Sementara, dari kawasan pemukiman penduduk Dusun Bah Pansungsang menuju lokasi perbukitan yang memiliki sinyal, para pelajar harus berjalan kaki sekira 1,5 Km. Biasanya, dimasa jam belajar, ada puluhan pelajar Bah Pansungsang berada di atas pohon. Pada titik tertentu, kawasan perbukitan itu cukup berbahaya bagi pelajar SMP dan SD. Karena lokasinya cukup terjal.
Desa Siporkas berada di ketinggian 600 meter diatas permukaan laut (mdpl). Sedangkan kawasan perbukitan yang dijadikan lokasi belajar, berada diketinggian 900 mdpl hingga 1.000 mdpl. Hanya saja, meski telah berada dibukit, tak pula menjamin sinyal selalu ada dan kuat. Untuk itu, sejumlah pelajar Bah Pansungsang sudah menandai lokasi bukit yang memiliki sinyal.
“Titiknya (sinyalnya) tidak banyak. Makanya sebagian memanjat pohon supaya anak-anak ini bisa terbagi. Posisi tempat duduk yang bisa terjangkau sinyal cukup terbatas juga,” ungkap Aldi, salah satu pelajar yang ada perbukitan.
Biasanya, sejumlah pelajar sudah ada dikawasan perbukitan sejak jam 08.00 WIB, hingga berakhir proses belajar virtual sekira jam 10.00 WIB. Asyiknya, lokasi bukit itu, kini menjadi ruang interaksi baru, bagi pelajar dari berbagai usia. Karena mereka kerap berkumpul disana.
Kepala Nagori (Kepala Desa/Pangulu) Siporkas, Hendra Putra Saragih mengatakan, sinyal internet dan ponsel menjadi salah satu kendala yang serius bagi warganya. “Jangankan sinyal internet, untuk menelepon pun susah. Harus kita cari dulu sinyal biar bisa menelepon,” ujar Hendra Putra Saragih.

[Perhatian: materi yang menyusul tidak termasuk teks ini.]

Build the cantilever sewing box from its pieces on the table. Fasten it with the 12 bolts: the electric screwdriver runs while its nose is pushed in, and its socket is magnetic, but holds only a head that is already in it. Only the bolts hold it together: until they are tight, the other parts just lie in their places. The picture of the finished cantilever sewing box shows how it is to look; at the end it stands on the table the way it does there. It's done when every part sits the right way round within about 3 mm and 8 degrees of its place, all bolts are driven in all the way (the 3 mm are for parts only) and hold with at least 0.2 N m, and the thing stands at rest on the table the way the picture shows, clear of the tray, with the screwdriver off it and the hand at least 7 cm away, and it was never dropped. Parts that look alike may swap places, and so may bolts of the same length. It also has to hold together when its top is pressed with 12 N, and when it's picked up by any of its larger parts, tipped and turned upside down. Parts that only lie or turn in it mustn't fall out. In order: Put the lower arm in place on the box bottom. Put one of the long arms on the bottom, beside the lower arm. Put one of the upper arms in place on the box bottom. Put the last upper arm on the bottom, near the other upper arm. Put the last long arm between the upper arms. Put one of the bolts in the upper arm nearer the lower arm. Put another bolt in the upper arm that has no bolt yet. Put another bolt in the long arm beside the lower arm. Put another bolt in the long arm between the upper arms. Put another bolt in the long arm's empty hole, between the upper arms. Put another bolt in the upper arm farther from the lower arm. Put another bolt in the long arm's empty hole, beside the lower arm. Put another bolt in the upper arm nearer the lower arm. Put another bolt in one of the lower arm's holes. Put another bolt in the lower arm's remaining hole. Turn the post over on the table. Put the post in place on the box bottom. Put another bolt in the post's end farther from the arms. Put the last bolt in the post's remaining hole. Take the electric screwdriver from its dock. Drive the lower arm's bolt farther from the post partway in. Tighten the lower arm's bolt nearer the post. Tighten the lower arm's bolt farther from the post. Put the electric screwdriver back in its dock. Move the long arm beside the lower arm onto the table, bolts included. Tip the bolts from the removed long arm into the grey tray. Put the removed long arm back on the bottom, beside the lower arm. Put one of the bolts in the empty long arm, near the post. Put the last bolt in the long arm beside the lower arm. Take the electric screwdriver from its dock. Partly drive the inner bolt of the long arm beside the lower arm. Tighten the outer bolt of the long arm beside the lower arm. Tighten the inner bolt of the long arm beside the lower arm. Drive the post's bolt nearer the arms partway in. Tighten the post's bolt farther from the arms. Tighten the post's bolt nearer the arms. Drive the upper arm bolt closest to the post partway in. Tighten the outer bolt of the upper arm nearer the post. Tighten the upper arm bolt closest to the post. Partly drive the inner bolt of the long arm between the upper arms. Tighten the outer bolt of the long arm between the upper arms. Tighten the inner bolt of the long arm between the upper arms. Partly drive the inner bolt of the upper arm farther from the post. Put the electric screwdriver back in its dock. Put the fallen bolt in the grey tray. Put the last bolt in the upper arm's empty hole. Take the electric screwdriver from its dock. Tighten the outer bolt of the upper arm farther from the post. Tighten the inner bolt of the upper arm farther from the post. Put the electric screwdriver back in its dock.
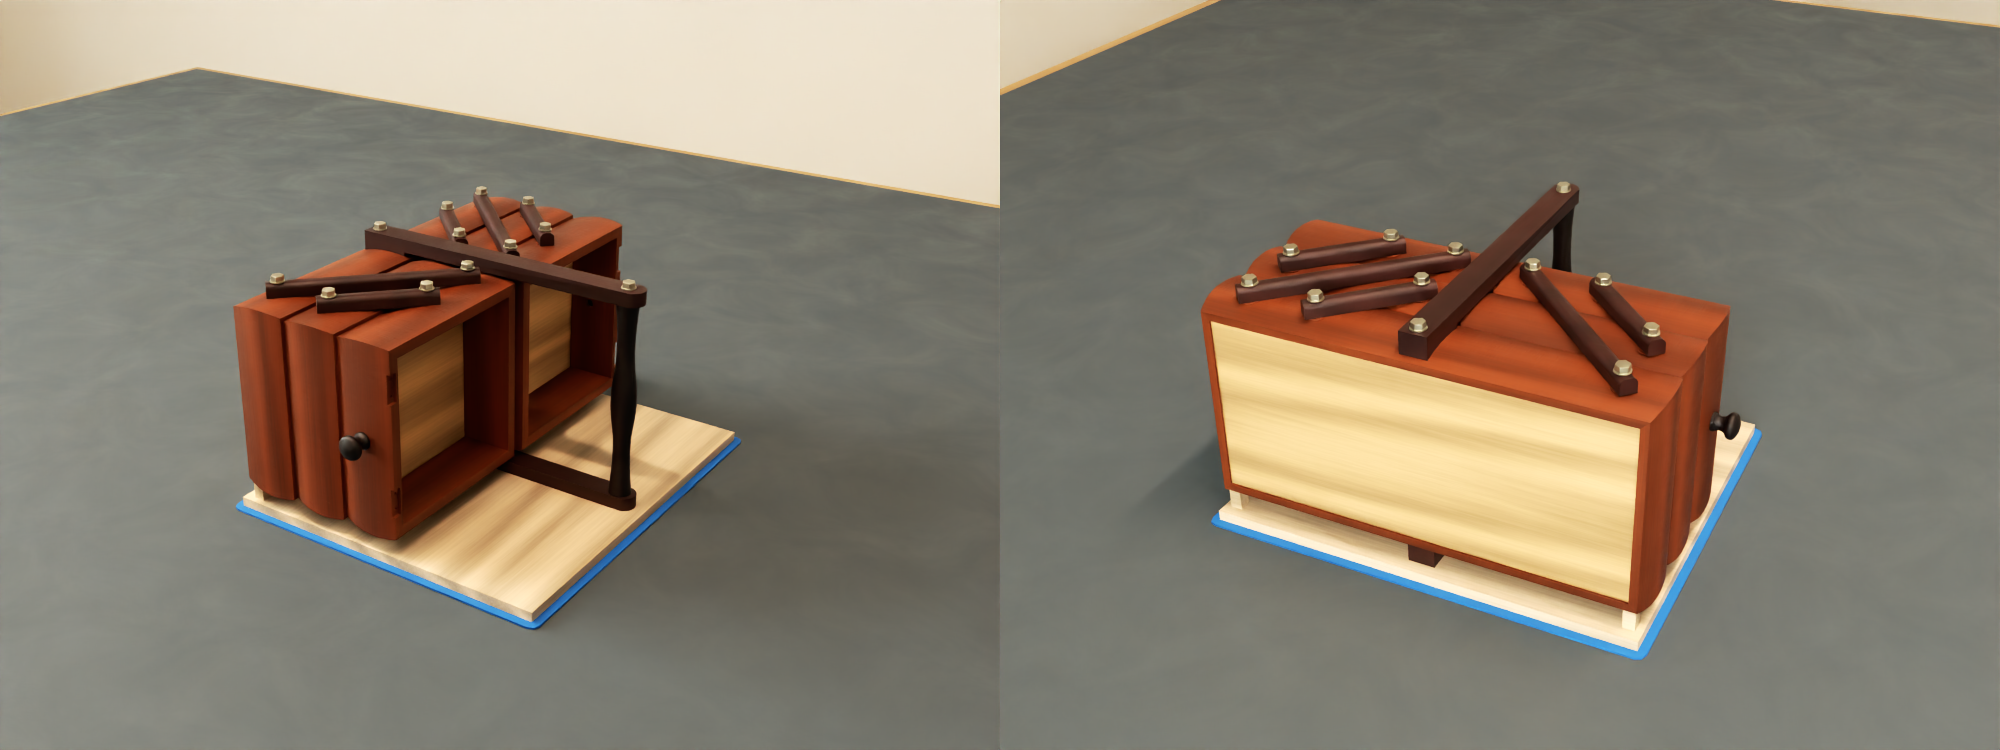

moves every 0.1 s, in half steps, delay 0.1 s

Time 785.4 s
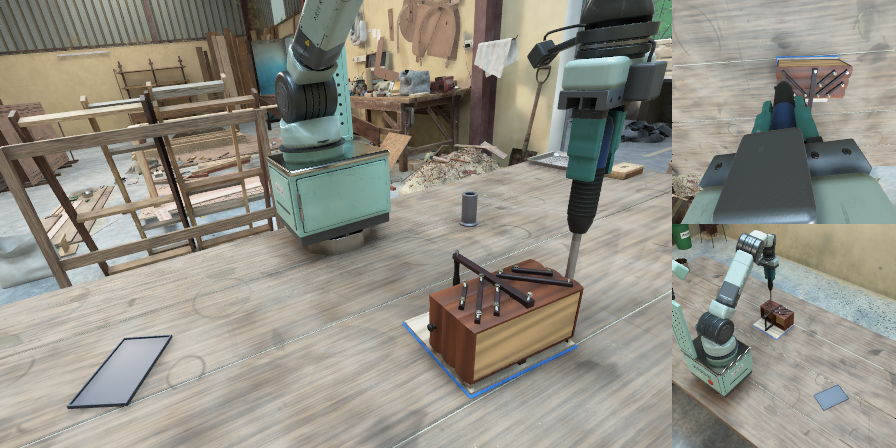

Katanya, ada beberapa kelemahan dari sistem belajar daring. Selain sinyal yang lemah di Nagori Siporkas, orang tua siswa juga kesulitan mengawasi anaknya ketika menggunakan smartphone. Ditambah lagi, untuk belajar daring, siswa harus mendaki bukit. “Dikhawatirkan, anak-anak disana malah kebanyakan bermain game,” ucapnya.
Disisi lain, Pangulu Siporkas tersebut juga menjelaskan sistem belajar yang dilakoni siswa di nagorinya. Katanya, selain sistem daring, juga ada pihak sekolah yang menggunakan sistem luar jaringan (luring).
Dengan konsep luring ini, guru membagikan materi dan tugas belajar ke setiap rumah siswa. Hanya saja, jika ada hal yang ingin dipertanyakan kepada gurunya, maka siswa tetap saja harus naik ke bukit, guna menghubungi gurunya melalui smartphone. Sehingga peran belajar daring, tetap dibutuhkan siswa yang tinggal di Desa Siporkas.